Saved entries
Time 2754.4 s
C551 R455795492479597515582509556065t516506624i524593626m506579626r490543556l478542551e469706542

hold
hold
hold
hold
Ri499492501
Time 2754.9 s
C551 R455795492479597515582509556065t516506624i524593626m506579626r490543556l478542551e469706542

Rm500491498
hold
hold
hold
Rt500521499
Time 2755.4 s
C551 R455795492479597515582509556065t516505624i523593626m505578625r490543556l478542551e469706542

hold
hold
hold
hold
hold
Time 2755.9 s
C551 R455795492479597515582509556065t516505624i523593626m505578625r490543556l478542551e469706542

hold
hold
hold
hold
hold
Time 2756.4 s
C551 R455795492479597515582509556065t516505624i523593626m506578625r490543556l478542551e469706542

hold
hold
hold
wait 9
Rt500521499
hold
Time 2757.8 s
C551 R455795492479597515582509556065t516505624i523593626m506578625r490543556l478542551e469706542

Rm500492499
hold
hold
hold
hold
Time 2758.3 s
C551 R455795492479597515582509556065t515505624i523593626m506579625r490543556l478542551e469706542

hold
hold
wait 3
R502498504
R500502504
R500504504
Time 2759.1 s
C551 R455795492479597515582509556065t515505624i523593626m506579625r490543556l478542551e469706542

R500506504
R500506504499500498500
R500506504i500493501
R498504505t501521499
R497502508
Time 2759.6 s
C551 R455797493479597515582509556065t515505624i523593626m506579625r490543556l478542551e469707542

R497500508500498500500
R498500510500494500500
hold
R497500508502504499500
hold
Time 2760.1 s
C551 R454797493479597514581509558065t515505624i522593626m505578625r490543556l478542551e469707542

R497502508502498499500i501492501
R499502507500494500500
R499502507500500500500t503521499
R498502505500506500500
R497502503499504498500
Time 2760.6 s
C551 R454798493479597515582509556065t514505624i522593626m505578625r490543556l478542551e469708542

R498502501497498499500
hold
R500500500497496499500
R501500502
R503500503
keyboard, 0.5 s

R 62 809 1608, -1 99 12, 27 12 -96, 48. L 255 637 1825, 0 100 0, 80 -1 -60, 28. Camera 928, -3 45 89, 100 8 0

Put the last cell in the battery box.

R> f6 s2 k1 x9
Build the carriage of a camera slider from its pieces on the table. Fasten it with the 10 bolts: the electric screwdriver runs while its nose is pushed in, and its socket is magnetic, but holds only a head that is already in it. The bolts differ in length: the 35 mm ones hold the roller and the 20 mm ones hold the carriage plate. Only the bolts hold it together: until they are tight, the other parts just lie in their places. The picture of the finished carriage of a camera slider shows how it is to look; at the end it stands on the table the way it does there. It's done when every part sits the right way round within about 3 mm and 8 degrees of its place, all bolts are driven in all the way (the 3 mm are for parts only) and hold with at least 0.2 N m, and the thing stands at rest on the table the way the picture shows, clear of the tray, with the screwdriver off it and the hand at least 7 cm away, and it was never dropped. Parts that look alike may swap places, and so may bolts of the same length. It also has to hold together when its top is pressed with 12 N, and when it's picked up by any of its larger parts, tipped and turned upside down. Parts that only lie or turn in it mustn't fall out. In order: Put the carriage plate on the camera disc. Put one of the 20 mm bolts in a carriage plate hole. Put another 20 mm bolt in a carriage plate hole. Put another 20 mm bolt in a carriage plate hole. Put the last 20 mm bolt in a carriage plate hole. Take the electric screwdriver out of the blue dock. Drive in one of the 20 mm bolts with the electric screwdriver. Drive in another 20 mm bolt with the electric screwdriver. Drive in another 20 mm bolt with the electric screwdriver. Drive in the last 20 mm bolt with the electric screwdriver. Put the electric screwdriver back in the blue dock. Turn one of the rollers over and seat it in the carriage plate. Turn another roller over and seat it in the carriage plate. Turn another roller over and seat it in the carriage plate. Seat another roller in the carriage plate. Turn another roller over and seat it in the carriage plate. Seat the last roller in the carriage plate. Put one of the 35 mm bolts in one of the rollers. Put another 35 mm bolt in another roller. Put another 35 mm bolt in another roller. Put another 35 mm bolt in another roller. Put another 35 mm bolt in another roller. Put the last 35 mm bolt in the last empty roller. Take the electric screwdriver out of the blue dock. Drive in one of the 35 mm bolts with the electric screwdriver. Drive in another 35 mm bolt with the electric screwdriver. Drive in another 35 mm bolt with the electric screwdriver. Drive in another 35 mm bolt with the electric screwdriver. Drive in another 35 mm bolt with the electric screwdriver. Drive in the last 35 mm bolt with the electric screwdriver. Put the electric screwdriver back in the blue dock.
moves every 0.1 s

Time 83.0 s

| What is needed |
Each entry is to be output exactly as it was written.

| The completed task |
Time 2754.4 s
C551 R455795492479597515582509556065t516506624i524593626m506579626r490543556l478542551e469706542

hold
hold
hold
hold
Ri499492501
Time 2754.9 s
C551 R455795492479597515582509556065t516506624i524593626m506579626r490543556l478542551e469706542

Rm500491498
hold
hold
hold
Rt500521499
Time 2755.4 s
C551 R455795492479597515582509556065t516505624i523593626m505578625r490543556l478542551e469706542

hold
hold
hold
hold
hold
Time 2755.9 s
C551 R455795492479597515582509556065t516505624i523593626m505578625r490543556l478542551e469706542

hold
hold
hold
hold
hold
Time 2756.4 s
C551 R455795492479597515582509556065t516505624i523593626m506578625r490543556l478542551e469706542

hold
hold
hold
wait 9
Rt500521499
hold
Time 2757.8 s
C551 R455795492479597515582509556065t516505624i523593626m506578625r490543556l478542551e469706542

Rm500492499
hold
hold
hold
hold
Time 2758.3 s
C551 R455795492479597515582509556065t515505624i523593626m506579625r490543556l478542551e469706542

hold
hold
wait 3
R502498504
R500502504
R500504504
Time 2759.1 s
C551 R455795492479597515582509556065t515505624i523593626m506579625r490543556l478542551e469706542

R500506504
R500506504499500498500
R500506504i500493501
R498504505t501521499
R497502508
Time 2759.6 s
C551 R455797493479597515582509556065t515505624i523593626m506579625r490543556l478542551e469707542

R497500508500498500500
R498500510500494500500
hold
R497500508502504499500
hold
Time 2760.1 s
C551 R454797493479597514581509558065t515505624i522593626m505578625r490543556l478542551e469707542

R497502508502498499500i501492501
R499502507500494500500
R499502507500500500500t503521499
R498502505500506500500
R497502503499504498500
Time 2760.6 s
C551 R454798493479597515582509556065t514505624i522593626m505578625r490543556l478542551e469708542

R498502501497498499500
hold
R500500500497496499500
R501500502
R503500503
keyboard, 0.5 s

R 62 809 1608, -1 99 12, 27 12 -96, 48. L 255 637 1825, 0 100 0, 80 -1 -60, 28. Camera 928, -3 45 89, 100 8 0

Put the last cell in the battery box.

R> f6 s2 k1 x9
Build the carriage of a camera slider from its pieces on the table. Fasten it with the 10 bolts: the electric screwdriver runs while its nose is pushed in, and its socket is magnetic, but holds only a head that is already in it. The bolts differ in length: the 35 mm ones hold the roller and the 20 mm ones hold the carriage plate. Only the bolts hold it together: until they are tight, the other parts just lie in their places. The picture of the finished carriage of a camera slider shows how it is to look; at the end it stands on the table the way it does there. It's done when every part sits the right way round within about 3 mm and 8 degrees of its place, all bolts are driven in all the way (the 3 mm are for parts only) and hold with at least 0.2 N m, and the thing stands at rest on the table the way the picture shows, clear of the tray, with the screwdriver off it and the hand at least 7 cm away, and it was never dropped. Parts that look alike may swap places, and so may bolts of the same length. It also has to hold together when its top is pressed with 12 N, and when it's picked up by any of its larger parts, tipped and turned upside down. Parts that only lie or turn in it mustn't fall out. In order: Put the carriage plate on the camera disc. Put one of the 20 mm bolts in a carriage plate hole. Put another 20 mm bolt in a carriage plate hole. Put another 20 mm bolt in a carriage plate hole. Put the last 20 mm bolt in a carriage plate hole. Take the electric screwdriver out of the blue dock. Drive in one of the 20 mm bolts with the electric screwdriver. Drive in another 20 mm bolt with the electric screwdriver. Drive in another 20 mm bolt with the electric screwdriver. Drive in the last 20 mm bolt with the electric screwdriver. Put the electric screwdriver back in the blue dock. Turn one of the rollers over and seat it in the carriage plate. Turn another roller over and seat it in the carriage plate. Turn another roller over and seat it in the carriage plate. Seat another roller in the carriage plate. Turn another roller over and seat it in the carriage plate. Seat the last roller in the carriage plate. Put one of the 35 mm bolts in one of the rollers. Put another 35 mm bolt in another roller. Put another 35 mm bolt in another roller. Put another 35 mm bolt in another roller. Put another 35 mm bolt in another roller. Put the last 35 mm bolt in the last empty roller. Take the electric screwdriver out of the blue dock. Drive in one of the 35 mm bolts with the electric screwdriver. Drive in another 35 mm bolt with the electric screwdriver. Drive in another 35 mm bolt with the electric screwdriver. Drive in another 35 mm bolt with the electric screwdriver. Drive in another 35 mm bolt with the electric screwdriver. Drive in the last 35 mm bolt with the electric screwdriver. Put the electric screwdriver back in the blue dock.
moves every 0.1 s

Time 83.0 s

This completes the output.